I thought that I was unique. I believed that I was different. I knew that no one else had the challenges that I faced. I was convinced that if anyone else had been bombarded by the set of circumstances that I found myself in, they too would have found a way to escape this prison by over indulging in some sort of ‘medication’ to treat this disease.

Of course I ended up in recovery. I was sure I was the only white, gay, ex-catholic, male, farm boy from Southern Ontario that had ever been born. I had some lower back pain issues. I had a partner who didn’t understand me. I was depressed. I felt I was powerless over my situation and so, of course, I deserved some compensation for all of these difficulties. Getting loaded was my way of dealing with all of those things. I needed some relief from all of the things that were constantly prodding at my mind.

It took going through the Twelve Steps of recovery to allow me to see that I wasn’t ‘unique’ or ‘different’. I came to see that my ‘terminal uniqueness’ was another deadly form of Ego disease. I realized that I hadn’t accepted the package that made me who I was. Thinking I was different was my ego telling me to run away from all that I was instead of embracing it. My problems weren’t connected to my sexuality, my religion, or my environment. My problem was me and my solution was acceptance.

Recovery has helped me to face myself honestly, without judgement and without expectation. I have a garden variety addiction. My story is very similar to the stories of the other folks around the meeting tables. Some dove deeper into their addiction than I did but the result was the same and here we all sit. I learned to dig below the surface to see my past for what it was.  I learned to accept my story, my past. I learned to embrace the person I was discovering, perhaps for the first time.

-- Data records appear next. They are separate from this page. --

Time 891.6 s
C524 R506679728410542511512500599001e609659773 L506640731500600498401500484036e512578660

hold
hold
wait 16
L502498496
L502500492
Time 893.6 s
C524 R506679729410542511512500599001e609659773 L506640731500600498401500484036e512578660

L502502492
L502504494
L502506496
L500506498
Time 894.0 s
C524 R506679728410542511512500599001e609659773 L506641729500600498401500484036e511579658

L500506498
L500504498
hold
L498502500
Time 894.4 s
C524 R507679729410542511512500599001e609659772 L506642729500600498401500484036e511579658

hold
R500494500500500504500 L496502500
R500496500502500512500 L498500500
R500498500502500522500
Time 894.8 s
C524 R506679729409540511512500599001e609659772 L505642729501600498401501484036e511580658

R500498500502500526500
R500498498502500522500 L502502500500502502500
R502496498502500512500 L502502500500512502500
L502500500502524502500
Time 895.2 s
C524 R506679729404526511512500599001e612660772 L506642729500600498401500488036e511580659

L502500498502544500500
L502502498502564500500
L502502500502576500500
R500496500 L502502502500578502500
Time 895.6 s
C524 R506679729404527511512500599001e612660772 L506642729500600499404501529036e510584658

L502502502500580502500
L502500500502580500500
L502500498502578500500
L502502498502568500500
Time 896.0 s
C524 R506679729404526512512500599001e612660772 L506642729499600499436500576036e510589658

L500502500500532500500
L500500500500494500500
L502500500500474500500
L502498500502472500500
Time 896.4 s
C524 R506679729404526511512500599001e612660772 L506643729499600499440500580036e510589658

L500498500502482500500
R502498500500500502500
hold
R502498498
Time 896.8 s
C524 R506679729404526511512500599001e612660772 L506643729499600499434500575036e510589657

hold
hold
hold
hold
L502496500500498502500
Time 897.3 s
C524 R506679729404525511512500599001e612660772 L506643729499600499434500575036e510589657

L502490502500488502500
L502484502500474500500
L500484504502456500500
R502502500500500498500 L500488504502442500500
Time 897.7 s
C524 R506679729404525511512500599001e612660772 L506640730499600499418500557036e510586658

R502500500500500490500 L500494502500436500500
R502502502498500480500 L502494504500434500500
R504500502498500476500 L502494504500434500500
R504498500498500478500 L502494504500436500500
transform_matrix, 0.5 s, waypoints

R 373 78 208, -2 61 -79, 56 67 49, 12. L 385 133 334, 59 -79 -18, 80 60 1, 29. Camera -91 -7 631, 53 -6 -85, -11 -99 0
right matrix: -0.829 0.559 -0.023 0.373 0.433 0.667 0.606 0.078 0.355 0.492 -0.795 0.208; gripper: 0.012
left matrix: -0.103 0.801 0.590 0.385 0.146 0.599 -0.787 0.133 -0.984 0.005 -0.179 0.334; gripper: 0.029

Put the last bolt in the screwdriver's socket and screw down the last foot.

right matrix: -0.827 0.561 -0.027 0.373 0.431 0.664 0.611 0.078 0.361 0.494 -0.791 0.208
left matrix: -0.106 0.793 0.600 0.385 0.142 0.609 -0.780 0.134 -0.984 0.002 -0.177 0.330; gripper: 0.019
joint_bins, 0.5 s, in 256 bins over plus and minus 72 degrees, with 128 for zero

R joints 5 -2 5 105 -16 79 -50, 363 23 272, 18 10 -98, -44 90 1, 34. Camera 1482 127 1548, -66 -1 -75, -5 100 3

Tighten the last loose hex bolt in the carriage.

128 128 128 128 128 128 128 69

Today I focus on gratitude. I am learning to be grateful that I have all of those qualities that I had been running away from. I have come to understand that I can’t change my past or those qualities, nor to I want to. They are part of my make-up and they are something to celebrate rather than escape from. My ego is a bit tamer these days. Oh, I still fall into the trap of thinking that I can’t make it through whatever I am going through. But, I have survived every challenge that has ever come my way. How do I know? I am still here.

I have learned that accepting what happens as ‘life’, makes it neither positive or negative. I live my life on life’s terms, not mine and that allows me to remember that I can and will make it through.

And for that I am eternally grateful.